Examples of suitable adenoviral vectors include adenoviral vectors
that lack (a) all or part of the E1 region and all or part of the
E2 region, (b) all or part of the E1 region, all or part of the E2
region, and all or part of the E3 region, (c) all or part of the E1
region, all or part of the E2 region, all or part of the E3 region,
and all or part of the E4 region, (d) at least part of the E1a
region, at least part of the E1b region, at least part of the E2a
region, and at least part of the E3 region, (e) at least part of
the E1 region, at least part of the E3 region, and at least part of
the E4 region, and (f) all essential adenoviral gene products
(e.g., adenoviral amplicons comprising ITRs and the packaging
signal only). The adenoviral vector can contain a wild type pIX
gene. Alternatively, although not preferably, the adenoviral vector
also can contain a pIX gene that has been modified by mutation,
deletion, or any suitable DNA modification procedure.

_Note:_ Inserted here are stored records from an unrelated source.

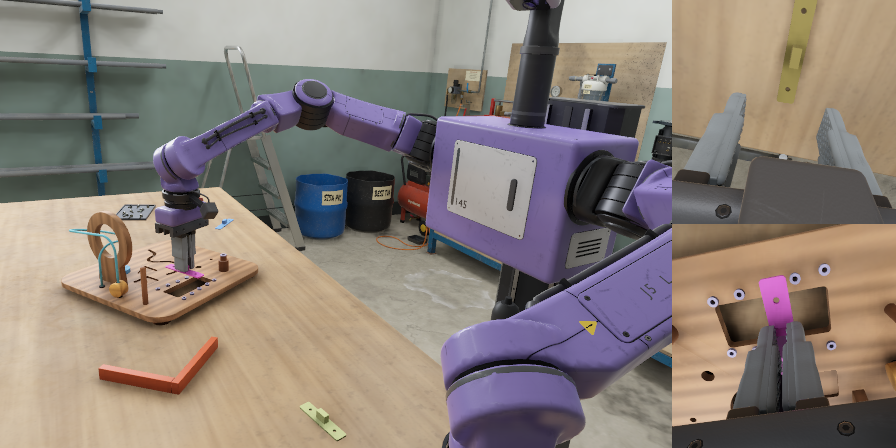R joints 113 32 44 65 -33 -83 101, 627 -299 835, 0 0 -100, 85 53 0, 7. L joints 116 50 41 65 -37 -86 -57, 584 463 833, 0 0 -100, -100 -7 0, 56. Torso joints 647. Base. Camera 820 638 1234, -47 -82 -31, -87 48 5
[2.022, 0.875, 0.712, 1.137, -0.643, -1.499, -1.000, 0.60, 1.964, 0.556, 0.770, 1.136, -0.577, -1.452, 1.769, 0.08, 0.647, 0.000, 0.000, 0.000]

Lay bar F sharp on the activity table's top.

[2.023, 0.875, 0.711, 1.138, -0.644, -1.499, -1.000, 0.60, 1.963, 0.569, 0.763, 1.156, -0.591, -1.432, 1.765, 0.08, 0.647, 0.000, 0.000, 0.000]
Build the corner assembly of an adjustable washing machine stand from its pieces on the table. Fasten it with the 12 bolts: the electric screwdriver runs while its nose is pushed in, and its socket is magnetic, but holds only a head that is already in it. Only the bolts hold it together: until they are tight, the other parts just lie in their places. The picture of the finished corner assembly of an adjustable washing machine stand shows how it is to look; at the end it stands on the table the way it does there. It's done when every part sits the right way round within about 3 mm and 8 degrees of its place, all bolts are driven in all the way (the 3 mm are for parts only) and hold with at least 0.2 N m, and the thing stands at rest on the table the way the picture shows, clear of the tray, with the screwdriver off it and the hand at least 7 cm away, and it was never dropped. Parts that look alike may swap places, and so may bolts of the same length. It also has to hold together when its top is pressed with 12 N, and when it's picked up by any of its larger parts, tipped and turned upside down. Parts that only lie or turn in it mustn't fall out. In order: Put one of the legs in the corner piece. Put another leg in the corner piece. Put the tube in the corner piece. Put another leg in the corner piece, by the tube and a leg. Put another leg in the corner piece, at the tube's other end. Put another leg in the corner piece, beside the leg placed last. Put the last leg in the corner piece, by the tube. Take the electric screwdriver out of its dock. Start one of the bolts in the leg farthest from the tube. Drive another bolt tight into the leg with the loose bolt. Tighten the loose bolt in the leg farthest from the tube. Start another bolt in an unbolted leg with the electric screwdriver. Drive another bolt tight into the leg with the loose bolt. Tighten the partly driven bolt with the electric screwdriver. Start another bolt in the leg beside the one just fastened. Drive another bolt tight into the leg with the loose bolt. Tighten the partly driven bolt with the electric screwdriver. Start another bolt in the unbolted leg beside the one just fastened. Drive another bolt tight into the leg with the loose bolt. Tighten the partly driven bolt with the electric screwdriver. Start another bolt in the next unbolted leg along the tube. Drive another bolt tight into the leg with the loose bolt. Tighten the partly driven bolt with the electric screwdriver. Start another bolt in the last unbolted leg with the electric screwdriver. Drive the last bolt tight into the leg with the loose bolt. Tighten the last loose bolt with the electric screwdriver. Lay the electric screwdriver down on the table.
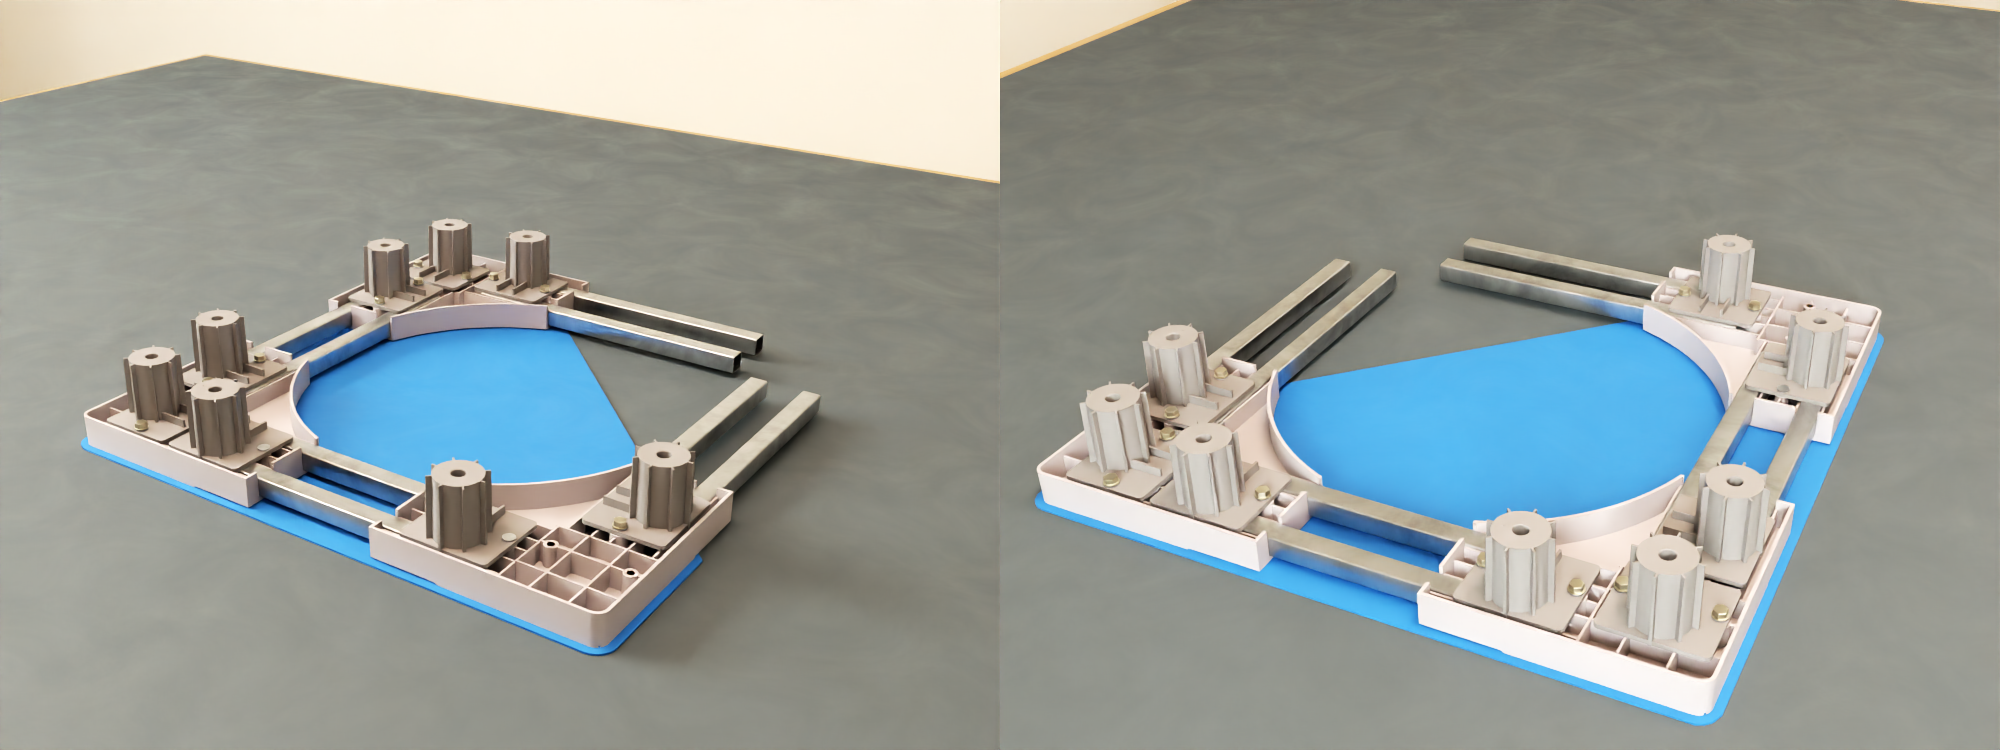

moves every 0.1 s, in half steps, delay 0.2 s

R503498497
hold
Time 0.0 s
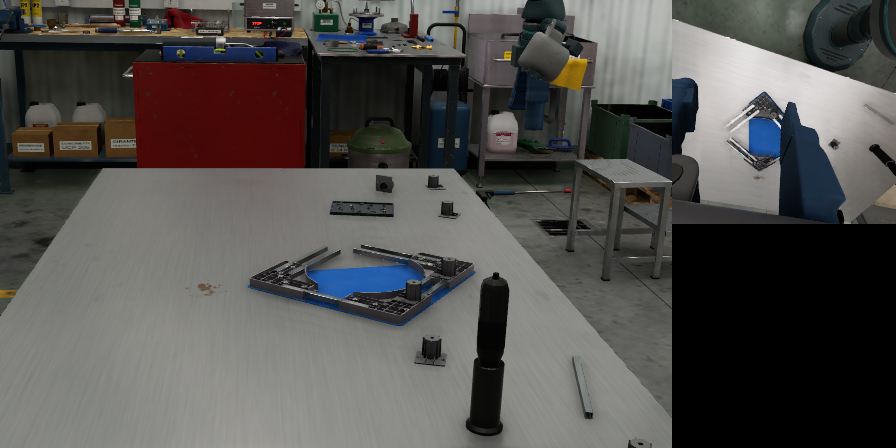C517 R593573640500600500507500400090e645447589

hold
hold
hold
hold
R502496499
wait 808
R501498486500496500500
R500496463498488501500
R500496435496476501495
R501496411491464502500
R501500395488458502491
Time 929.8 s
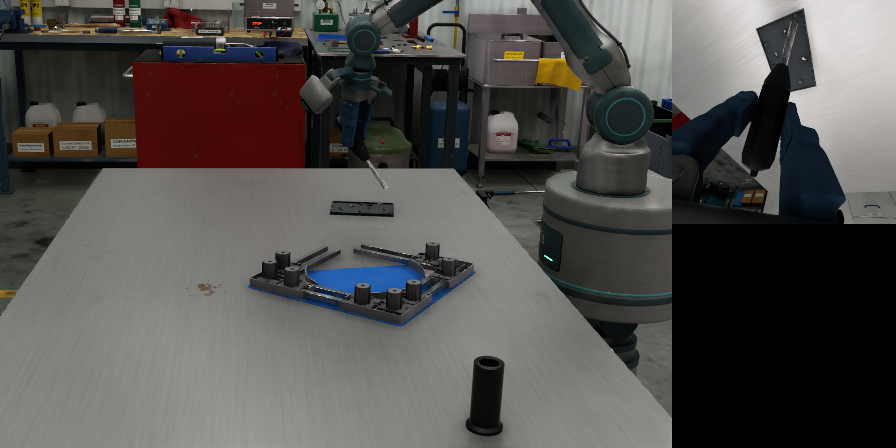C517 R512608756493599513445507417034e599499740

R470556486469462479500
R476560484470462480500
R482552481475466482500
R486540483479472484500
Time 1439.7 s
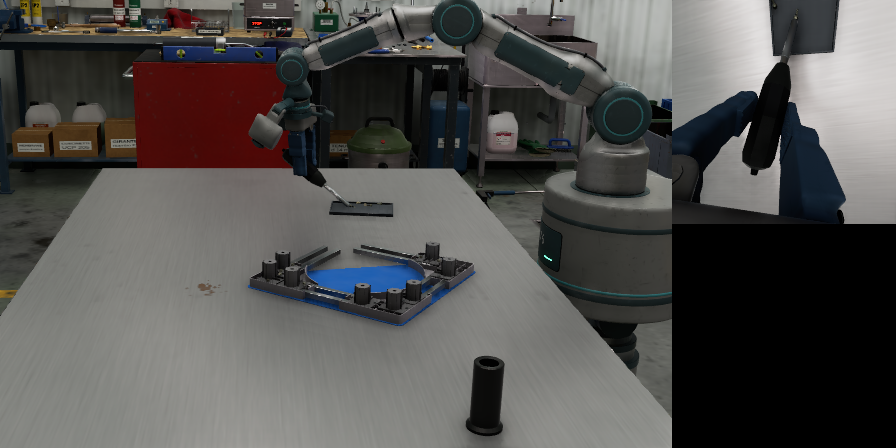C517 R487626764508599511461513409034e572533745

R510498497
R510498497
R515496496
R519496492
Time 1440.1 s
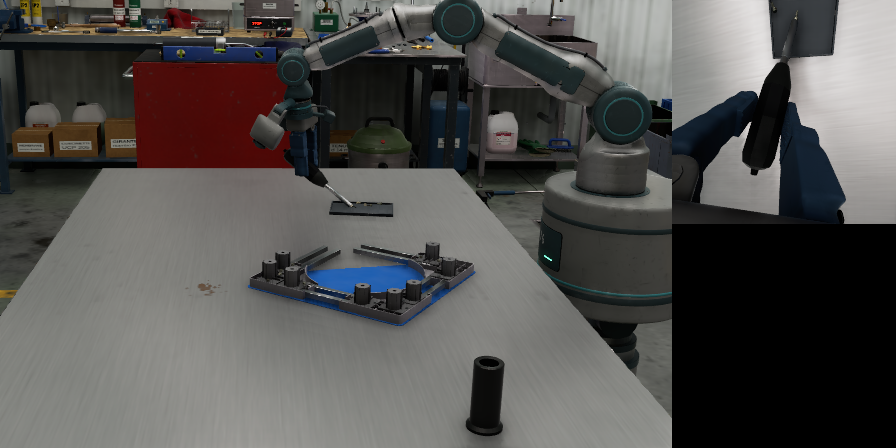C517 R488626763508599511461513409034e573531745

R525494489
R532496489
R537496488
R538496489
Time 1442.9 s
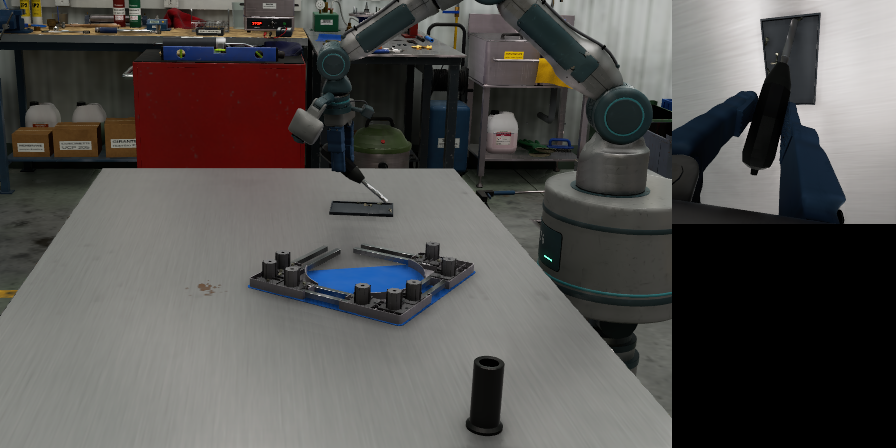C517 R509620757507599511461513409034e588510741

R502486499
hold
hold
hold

[0046] The replication-deficient adenoviral vector can be generated
by using any species, strain, subtype, or mixture of species,
strains, or subtypes, of an adenovirus or a chimeric adenovirus as
the source of vector DNA. The adenoviral vector can be any
adenoviral vector capable of growth in a cell, which is in some
significant part (although not necessarily substantially) derived
from or based upon the genome of an adenovirus. The adenoviral
vector preferably comprises an adenoviral genome of a wild-type
adenovirus of group C, especially of serotype (i.e., Ad5).
Adenoviral vectors are well known in the art and are described in,
for example, U.S. Pat. Nos. 5,559,099, 5,712,136, 5,731,190,
5,837,511, 5,846,782, 5,851,806, 5,962,311, 5,965,541, 5,981,225,
5,994,106, 6,020,191, and 6,113,913, International Patent
Applications WO 95/34671, WO 97/21826, and WO 00/00628, and Thomas
Shenk, "Adenoviridae and their Replication," and M. S. Horwitz,
"Adenoviruses," Chapters 67 and 68, respectively, in Virology, B.

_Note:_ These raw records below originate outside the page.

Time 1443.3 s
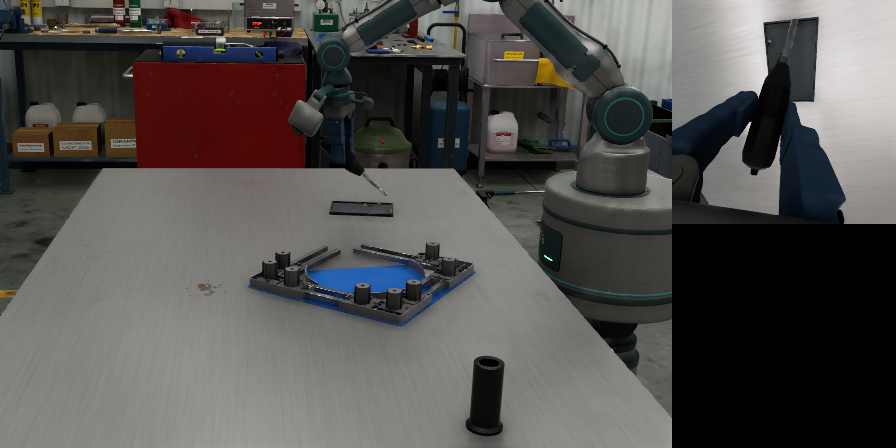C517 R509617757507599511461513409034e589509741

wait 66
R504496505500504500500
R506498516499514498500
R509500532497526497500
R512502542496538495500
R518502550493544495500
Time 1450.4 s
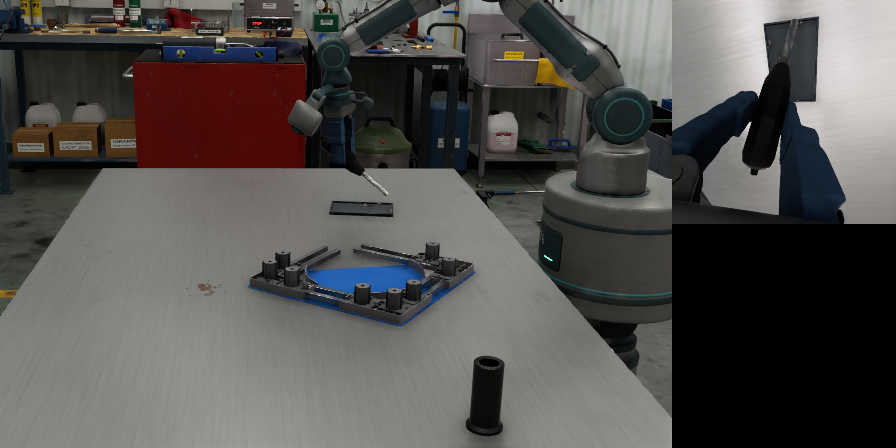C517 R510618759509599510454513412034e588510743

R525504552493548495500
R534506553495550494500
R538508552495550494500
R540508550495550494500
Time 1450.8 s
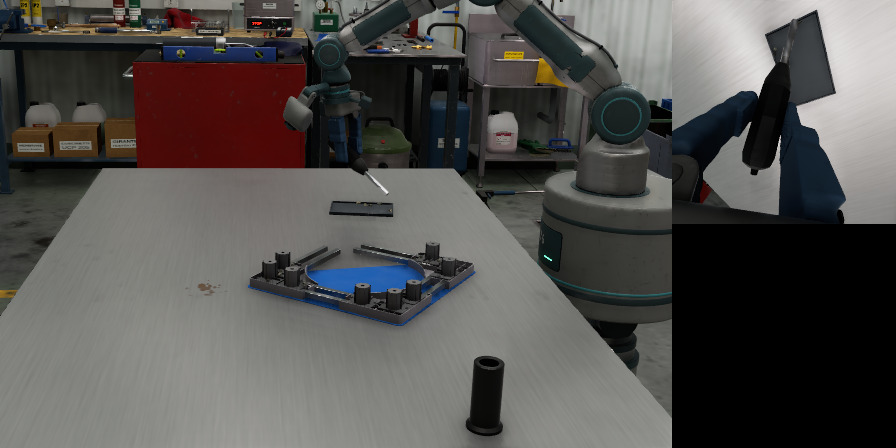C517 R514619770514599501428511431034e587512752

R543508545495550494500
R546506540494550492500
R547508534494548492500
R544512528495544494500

N. Fields et al., eds., 3d ed., Raven Press, Ltd., New York
(1996).
[0047] The construction of adenoviral vectors is well understood in
the art and involves the use of standard molecular biological
techniques, such as those described in, for example, Sambrook et
al., supra, Watson et al., supra, Ausubel et al., supra, and other
references mentioned herein. Moreover, adenoviral vectors can be
constructed and/or purified using the methods set forth, for
example, in U.S. Pat. No. 5,965,358 and International Patent
Applications WO 98/56937, WO 99/15686, and WO 99/54441.
[0048] When the cell is used to propagate a replication-deficient
adenoviral vector, it is desirable to avoid a recombination event
between the cellular genome (of the cell) and the adenoviral genome
(of the adenoviral vector) that would result in the generation of a
replication-competent adenovirus (RCA). As such, there is
preferably insufficient overlap between the genome of the cell and
the replication-deficient adenoviral vector genome to mediate a
recombination event sufficient to result in a replication-competent
adenovirus. If overlap exists, the overlapping sequences desirably
are predominantly located in the nucleic acid flanking the coding
region of the complementation factor (the "trans-complementing
region") in the cellular genome and the nucleotide sequences
adjacent to the missing region(s) of the adenoviral genome.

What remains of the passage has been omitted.